Paying to Waste

 

 

Three times a day, the road next to our apartment gets watered and I get to help pay for it.

 

I wrote a letter online to my rental company decrying the fact that I have to pay for the excess watering of our overly green lawn. Unlike any other apartment I have lived in, here in Williston companies like Weidner and Greystar, tack on variable costs up and above the monthly rent. The local staff here are friendly and very helpful and it isn't their fault. This kind of thing is above their pay grade, thought up by some corporate MBA who has no concept of the real world.

The charges for this month are:

trash charge 20.56

water charge 29.05

wastewater charge 20.23

stormwater charge 1.31  

While it is an impersonal dirty trick thought up by some fool  who has never rented in his silver spoon life, sitting high in some distant office, it feels personal. I would rather pay a little more of a fixed rent cost than be at the whims of whatever these variable charges might be.  

Since this is one of the more affordable buildings in town, many here, judging by the cars in the parking lot, are living on the margins of survival. It is dirty on the part of Weidner and the other companies that rule Williston rentals to put those at the bottom of the income ladder at the whims of several variable costs. It is like the return of the "company store" where residents are forced to pay whatever costs happen to be from day to day because there is no other choice.


A large percentage of the water runs off into the gutter, so I get to pay for the water three times. First in taxes to process it and ship it, second in the added water charge and third as wastewater.   


My outrage about paying for variable charges and wasted water aside, there is also the irony that I am forced to pay for the wanton waste of precious resources like water at a time of historic drought and climate change. While the west burns, farms fry and cattle go thirsty, I am forced to over water a patch of useless grass while sending most of the water into the sewer.

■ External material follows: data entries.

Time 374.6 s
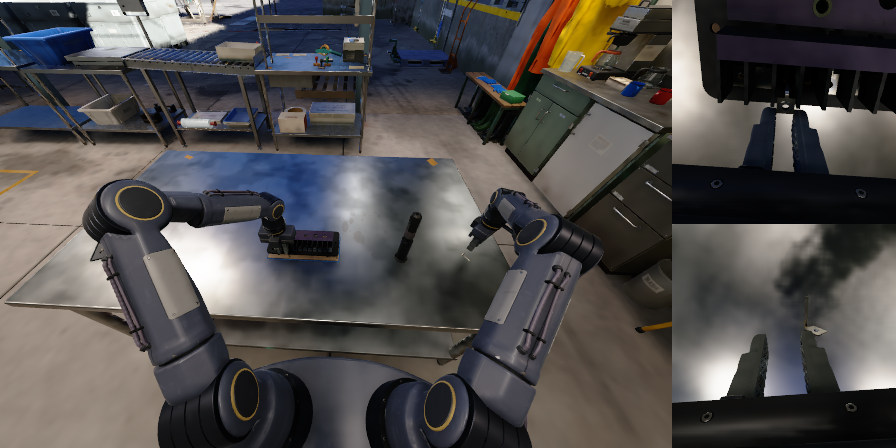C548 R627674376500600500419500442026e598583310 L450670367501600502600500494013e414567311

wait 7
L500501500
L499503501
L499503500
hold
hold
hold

The irony of advertising sustainability in a bill for wasted water running into the gutters on the street.


To add ironic insult to injury, the bill was accompanied by the above letter extolling the companies "deep commitment to sustainability" and the self serving "green initiative" of paperless billing, listing amounts of trees and energy saved. Instead of hollow self serving sustainability, they would do better to engage in something that does real good like to stop overwatering the lawn and running water into the gutters. Instead of spinning saving the cost of mailing paper bills as some sort of altruistic love for the planet, they could actually do something real and stop wasting resources on the lawn.

As I sit and listen to the sprinklers watering the sidewalk and street outside my window, cars driving through puddles as if it were a rainstorm, I feel as if there is no point in even complaining. Corporate America will consume the earth until it is gone all for love of a green lawn.